For the purposes of this rule, Court shall mean a Court, Bench or Tribunal in which above mentioned relation of the Advocate is a Judge, Member or the Presiding Officer.
7. An advocate shall not wear bands or gown in public places other than in courts except on such ceremonial occasions and at such places as the Bar Council of India or the court may prescribe.
8. An advocate shall not appear in or before any court or tribunal or any other authority for or against an organisation or an institution, society or corporation, if he is a member of the Executive Committee of such organisation or institution or society or corporation. ‘Executive Committee ‘, by whatever name it may be called, shall include any Committee or body of persons which, for the time being, is vested with the general management of the affairs of the organisation or institution, society or corporation.
Provided that this rule shall not apply to such a member appearing as ‘amicus curiae’ or without a fee on behalf of a Bar Council, Incorporated Law Society or a Bar Association.
9. An Advocate should not act or plead in any matter in which he is himself peculiarly interested.
I. He should not act in a bankruptcy petition when he himself is also a creditor of the bankrupt.
II. He should not accept a brief from a company of which he is Director.

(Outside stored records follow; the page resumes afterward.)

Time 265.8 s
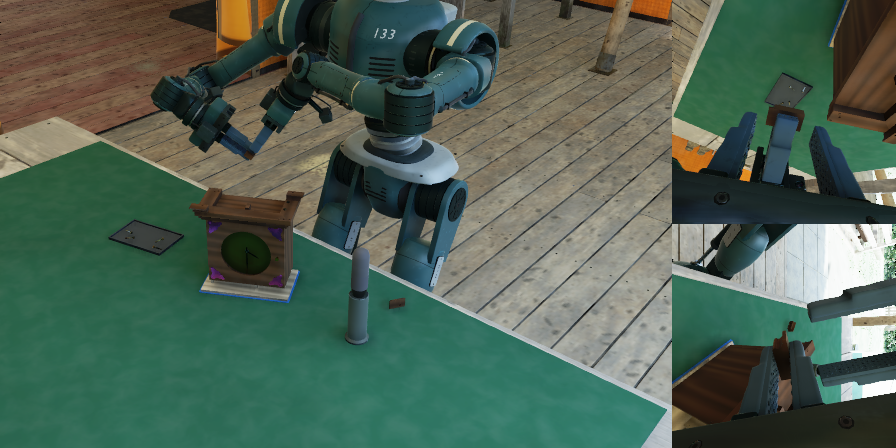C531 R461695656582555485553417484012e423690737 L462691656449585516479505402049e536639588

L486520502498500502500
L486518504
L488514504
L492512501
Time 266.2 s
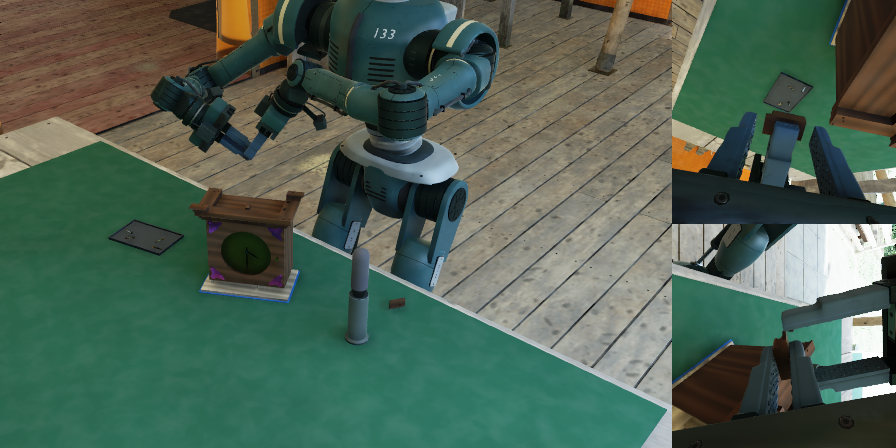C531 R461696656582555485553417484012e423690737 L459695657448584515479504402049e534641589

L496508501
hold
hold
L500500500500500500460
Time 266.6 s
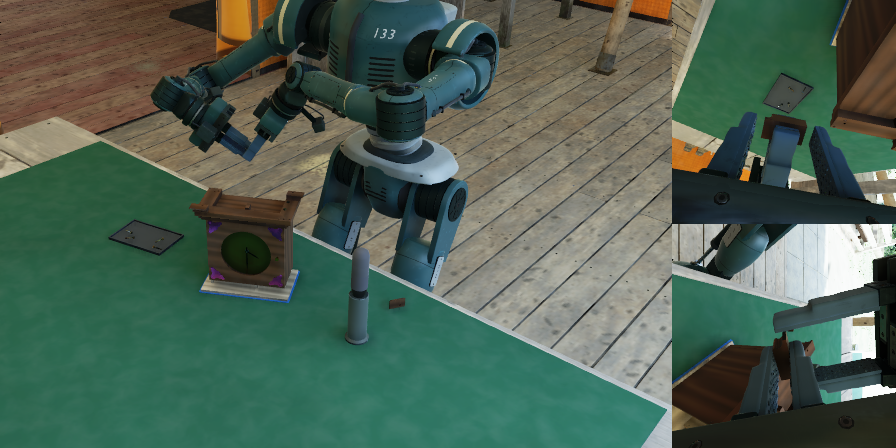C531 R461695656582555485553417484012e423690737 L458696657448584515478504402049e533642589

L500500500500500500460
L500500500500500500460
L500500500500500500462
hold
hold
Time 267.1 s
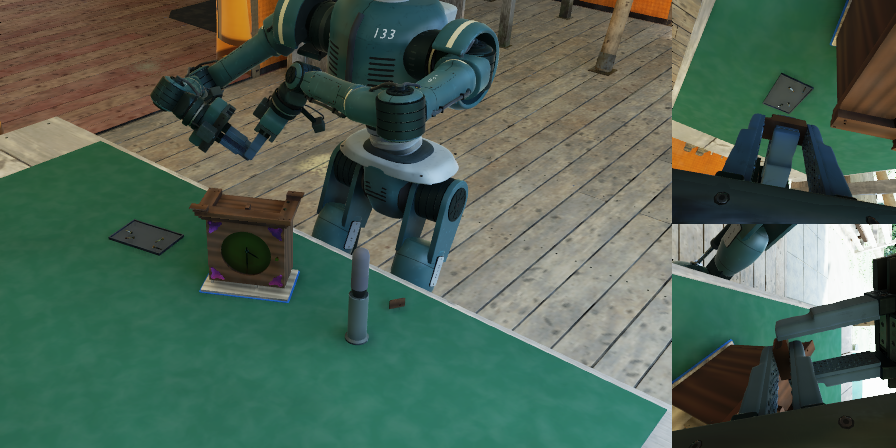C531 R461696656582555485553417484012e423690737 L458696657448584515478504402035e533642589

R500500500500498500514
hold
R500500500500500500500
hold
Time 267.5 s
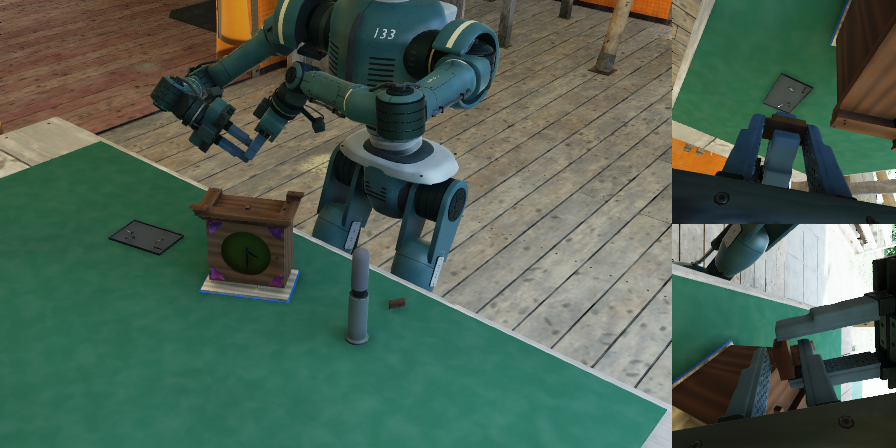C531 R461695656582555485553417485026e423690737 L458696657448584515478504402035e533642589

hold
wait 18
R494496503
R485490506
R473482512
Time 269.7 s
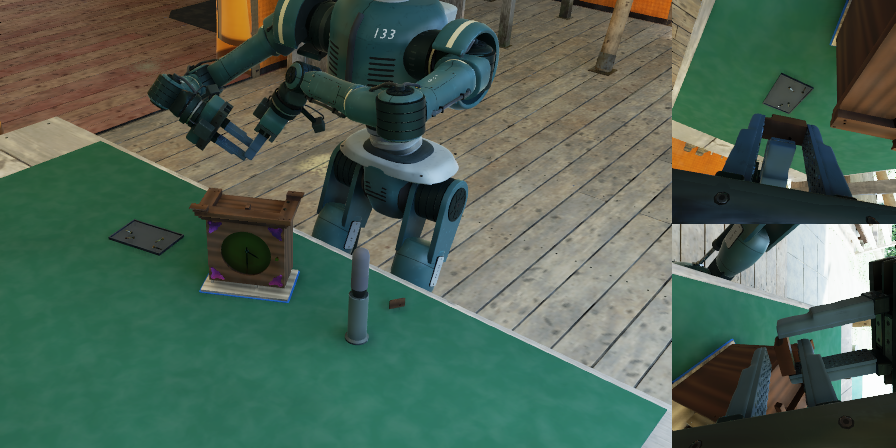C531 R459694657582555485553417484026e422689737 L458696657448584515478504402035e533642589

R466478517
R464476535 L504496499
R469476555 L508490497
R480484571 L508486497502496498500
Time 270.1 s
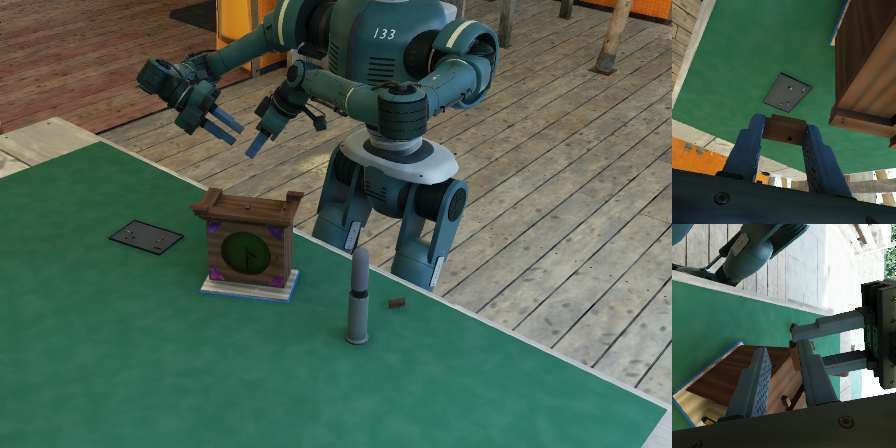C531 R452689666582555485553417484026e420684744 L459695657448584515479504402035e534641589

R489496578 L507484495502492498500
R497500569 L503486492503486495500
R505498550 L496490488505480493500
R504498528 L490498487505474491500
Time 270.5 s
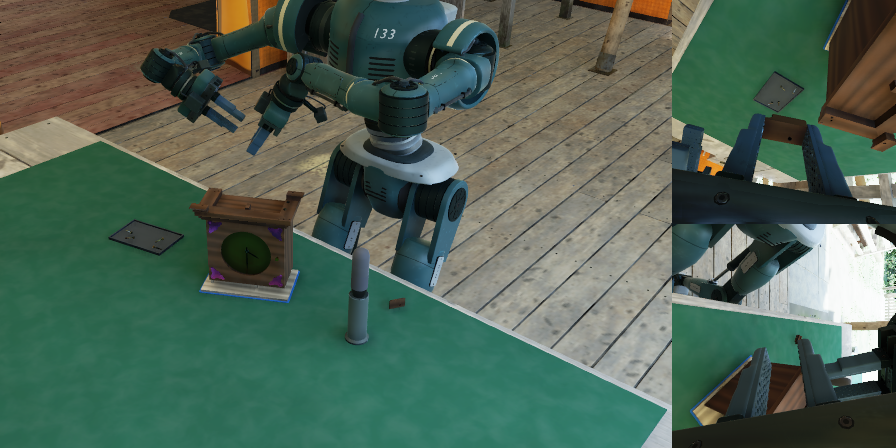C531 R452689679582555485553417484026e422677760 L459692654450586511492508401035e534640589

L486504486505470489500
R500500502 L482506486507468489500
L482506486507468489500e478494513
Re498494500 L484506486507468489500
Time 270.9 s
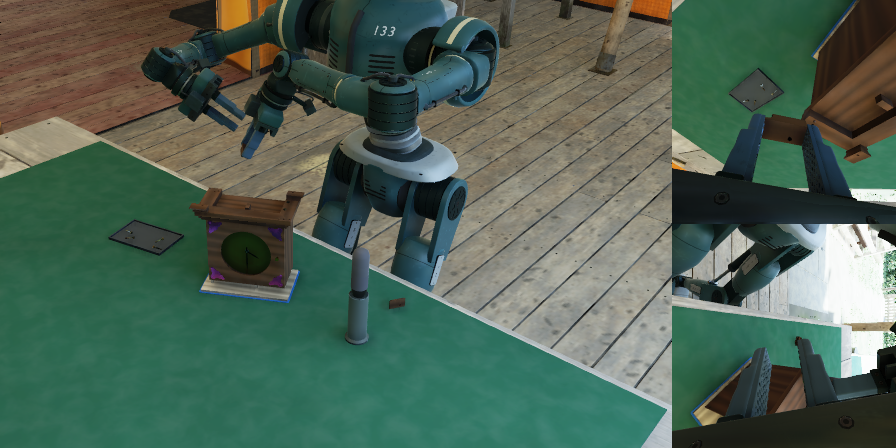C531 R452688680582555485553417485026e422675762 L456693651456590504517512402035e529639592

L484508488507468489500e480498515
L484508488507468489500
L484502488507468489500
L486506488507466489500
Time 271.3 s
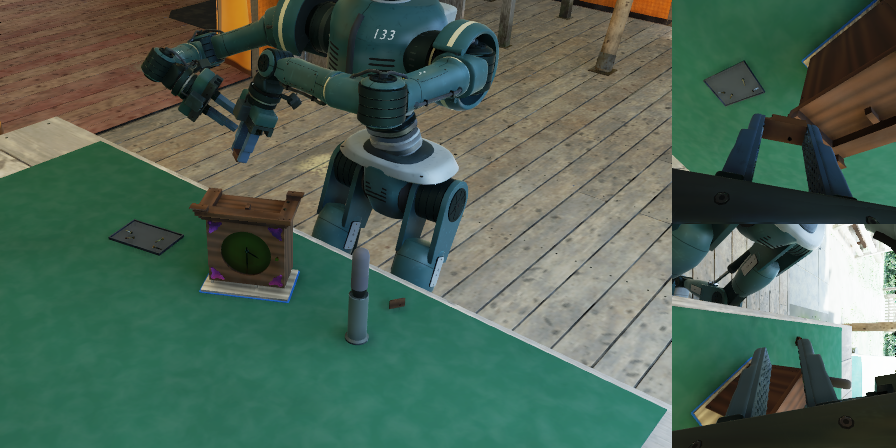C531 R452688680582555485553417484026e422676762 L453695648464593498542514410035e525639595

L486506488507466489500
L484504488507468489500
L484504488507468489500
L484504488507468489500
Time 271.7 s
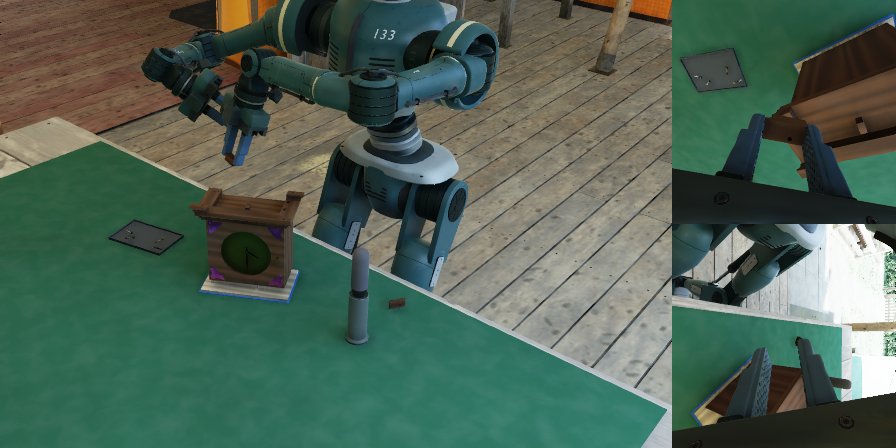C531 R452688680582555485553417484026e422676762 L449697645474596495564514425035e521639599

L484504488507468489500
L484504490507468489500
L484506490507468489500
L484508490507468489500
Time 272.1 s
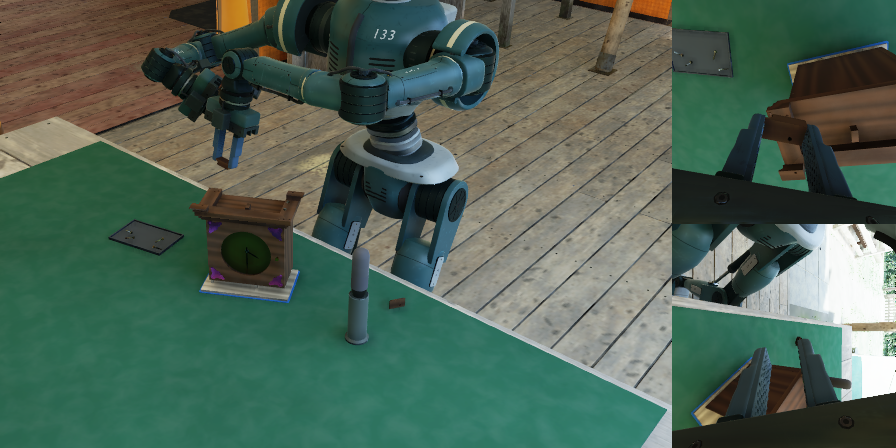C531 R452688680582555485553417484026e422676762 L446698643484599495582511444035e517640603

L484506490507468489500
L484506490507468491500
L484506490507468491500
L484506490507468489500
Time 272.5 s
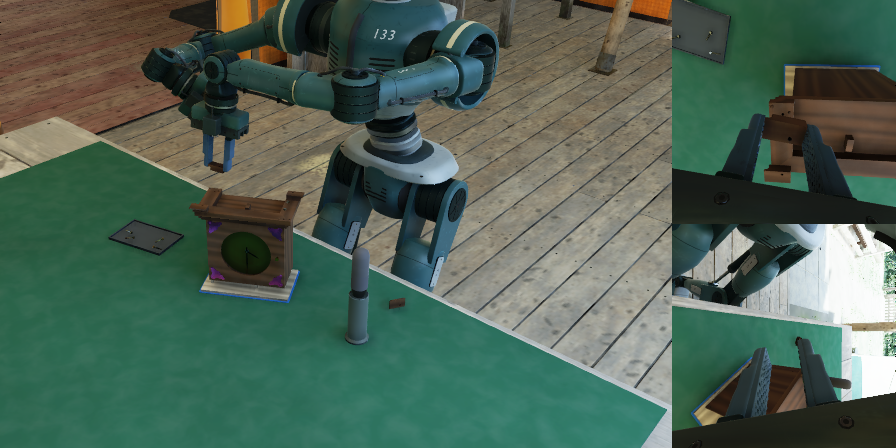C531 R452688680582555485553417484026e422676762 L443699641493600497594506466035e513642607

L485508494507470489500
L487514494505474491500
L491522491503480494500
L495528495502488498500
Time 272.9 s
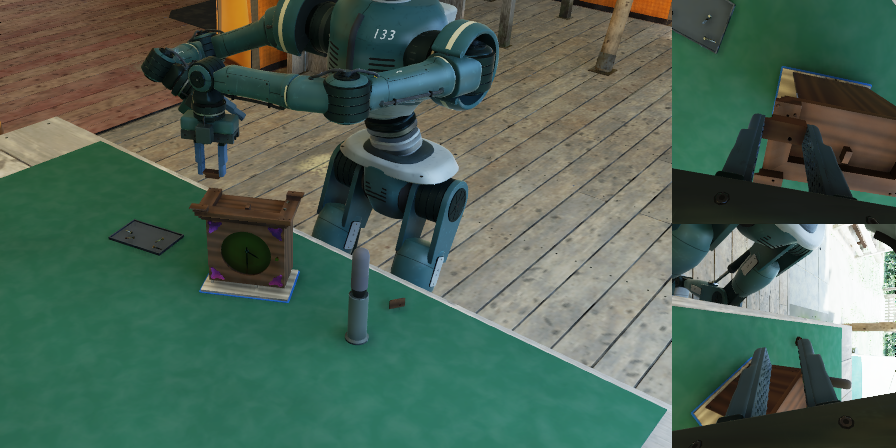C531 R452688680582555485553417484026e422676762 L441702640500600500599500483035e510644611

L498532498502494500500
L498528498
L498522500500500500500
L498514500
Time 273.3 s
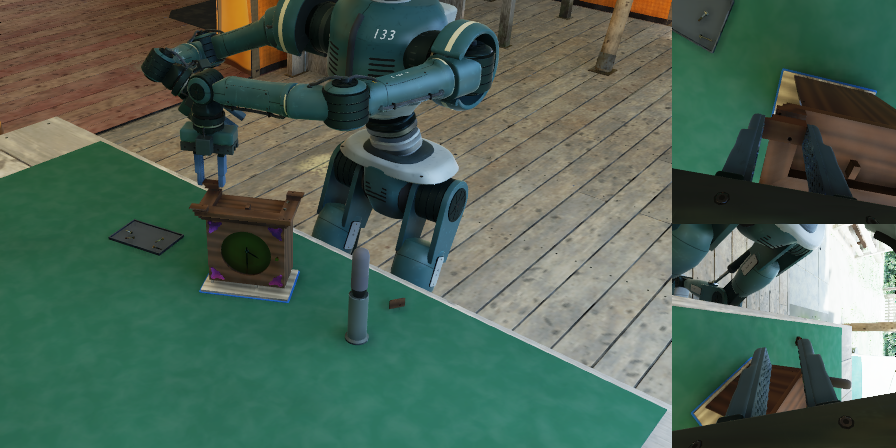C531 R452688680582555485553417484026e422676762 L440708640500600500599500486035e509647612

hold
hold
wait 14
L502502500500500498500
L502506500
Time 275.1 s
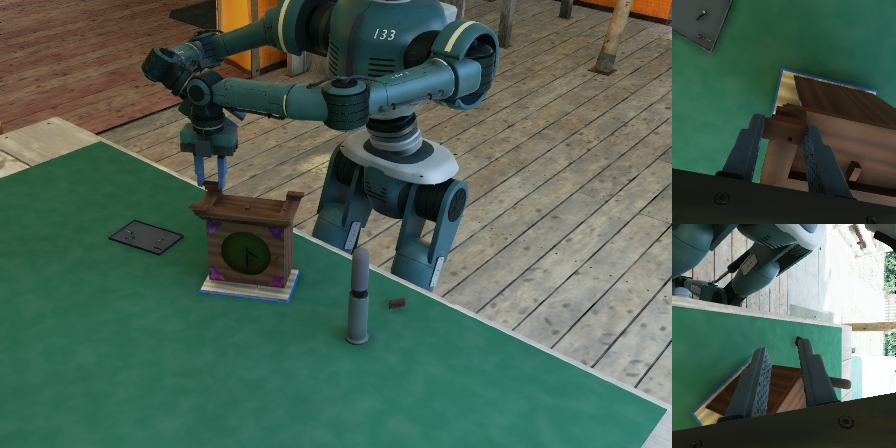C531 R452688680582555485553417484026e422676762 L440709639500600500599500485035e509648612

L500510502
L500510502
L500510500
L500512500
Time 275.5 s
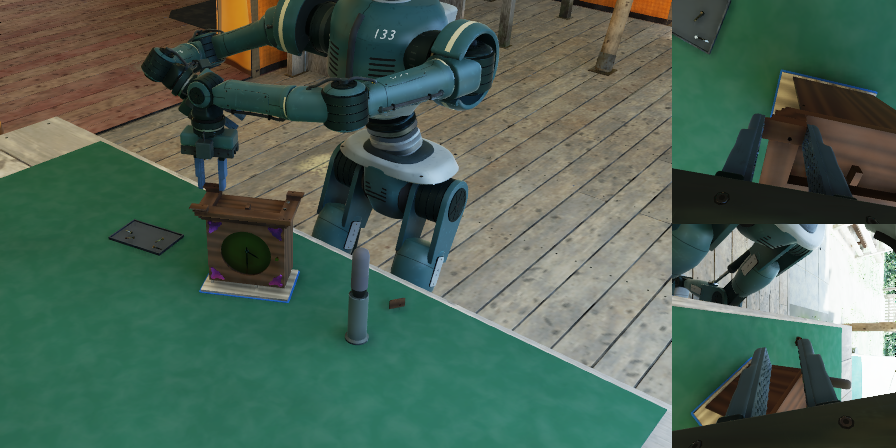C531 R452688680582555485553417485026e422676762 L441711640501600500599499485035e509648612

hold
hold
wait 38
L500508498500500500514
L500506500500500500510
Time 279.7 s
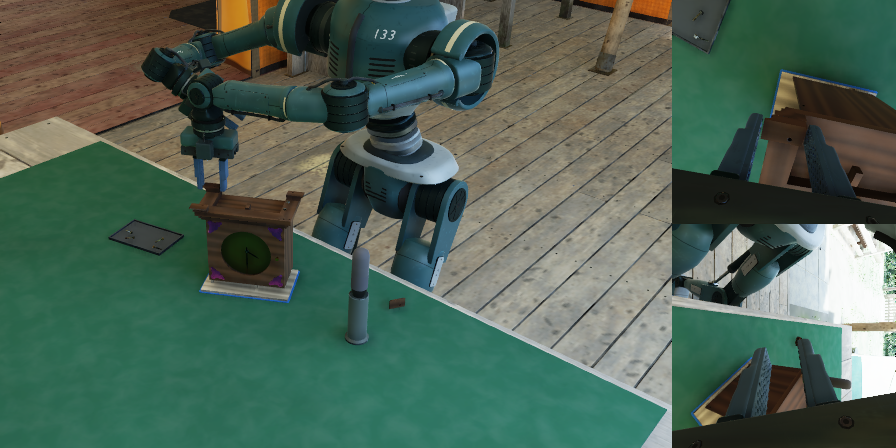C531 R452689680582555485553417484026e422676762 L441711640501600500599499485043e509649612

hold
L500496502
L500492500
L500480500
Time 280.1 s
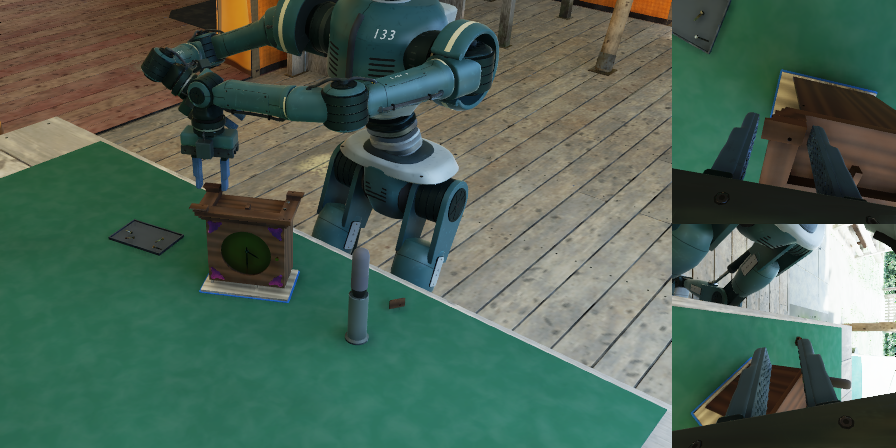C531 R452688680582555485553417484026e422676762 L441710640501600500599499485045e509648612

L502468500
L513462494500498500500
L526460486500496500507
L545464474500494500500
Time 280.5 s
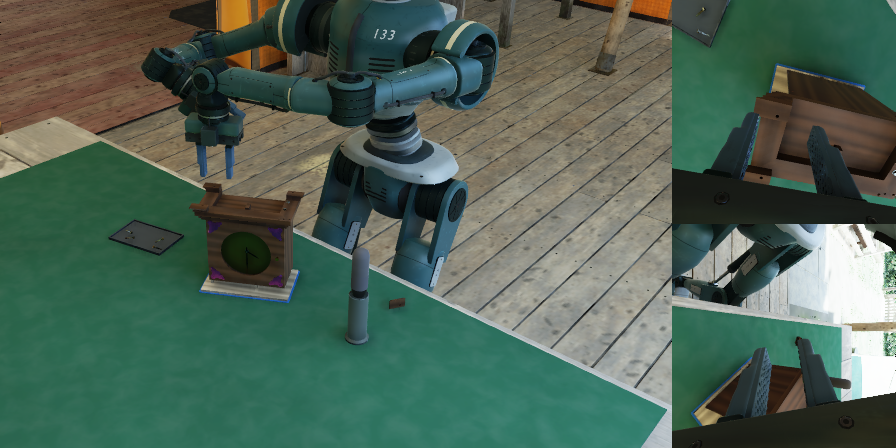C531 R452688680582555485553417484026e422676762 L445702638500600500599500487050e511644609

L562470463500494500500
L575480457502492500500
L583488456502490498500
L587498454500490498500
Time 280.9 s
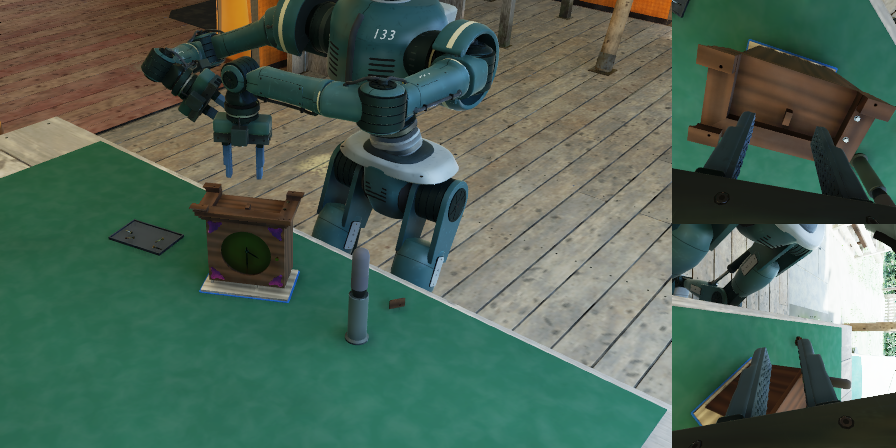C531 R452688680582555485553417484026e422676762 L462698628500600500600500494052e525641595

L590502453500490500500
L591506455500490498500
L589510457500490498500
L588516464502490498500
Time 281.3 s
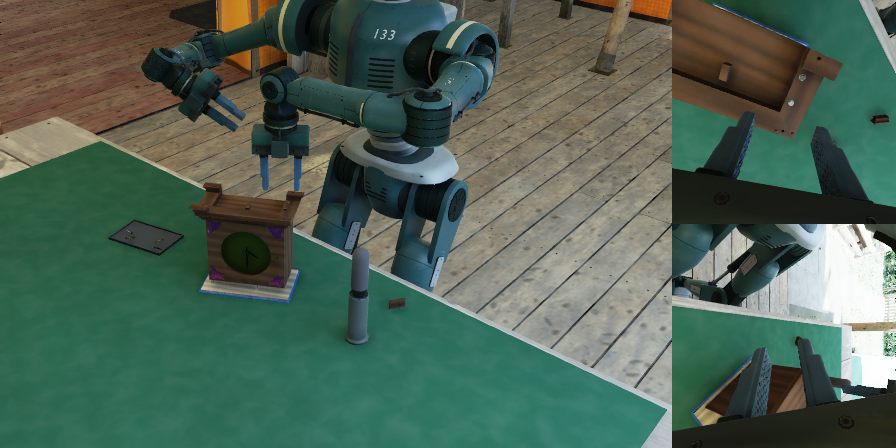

10. An advocate shall not stand as a surety, or certify the soundness of a surety for his client required for the purpose of any legal proceedings.’
14. In the case of Daroga Singh and Others v. B.K. Pandey [JT 2004 (4) SC 608 : 2004 (5) SCC 26], one Additional District and Sessions Judge was attacked in a pre-planned and calculated manner in his courtroom and chamber by police officials for not passing an order they sought. This Court held that,
‘The Courts cannot be compelled to give ‘command orders’. The act committed amounts to deliberate interference with the discharge of duty of a judicial officer by intimidation apart from scandalizing and lowering the dignity of the Court and interference with the administration of justice. The effect of such an act is not confined to a particular court or a district, or the State, it has the tendency to effect the entire judiciary in the country. It is a dangerous trend. Such a trend has to be curbed. If for passing judicial orders to the annoyance of the police the presiding officers of the Courts are to be assaulted and humiliated the judicial system in the country would collapse.’
15. In R.D. Saxena v. Balram Prasad Sharma [JT 2000 (9) SC 432 : 2000 (7) SCC 264], this Court held as under:
‘In our country, admittedly, a social duty is cast upon the legal profession to show the people beckon (sic beacon) light by their conduct and actions. The poor, uneducated and exploited mass of the people need a helping hand from the legal profession, admittedly, acknowledged as a most respectable profession. No effort should be made or allowed to be made by which a litigant could be deprived of his rights, statutory as well as constitutional, by an advocate only on account of the exalted position conferred upon him under the judicial system prevalent in the country……..’
16. In Mahabir Prasad Singh v. Jacks Aviation Pvt. Ltd. [JT 1998 (7) SC 579 : 1999 (1) SCC 37], this Court held that it is the solemn duty of every Court to proceed with judicial function during Court hours and no Court should yield to pressure tactics or boycott calls or any kind of browbeating. The Bench as well as the Bar has to avoid unwarranted situations or trivial issues that hamper the cause of justice and are in the interest of none.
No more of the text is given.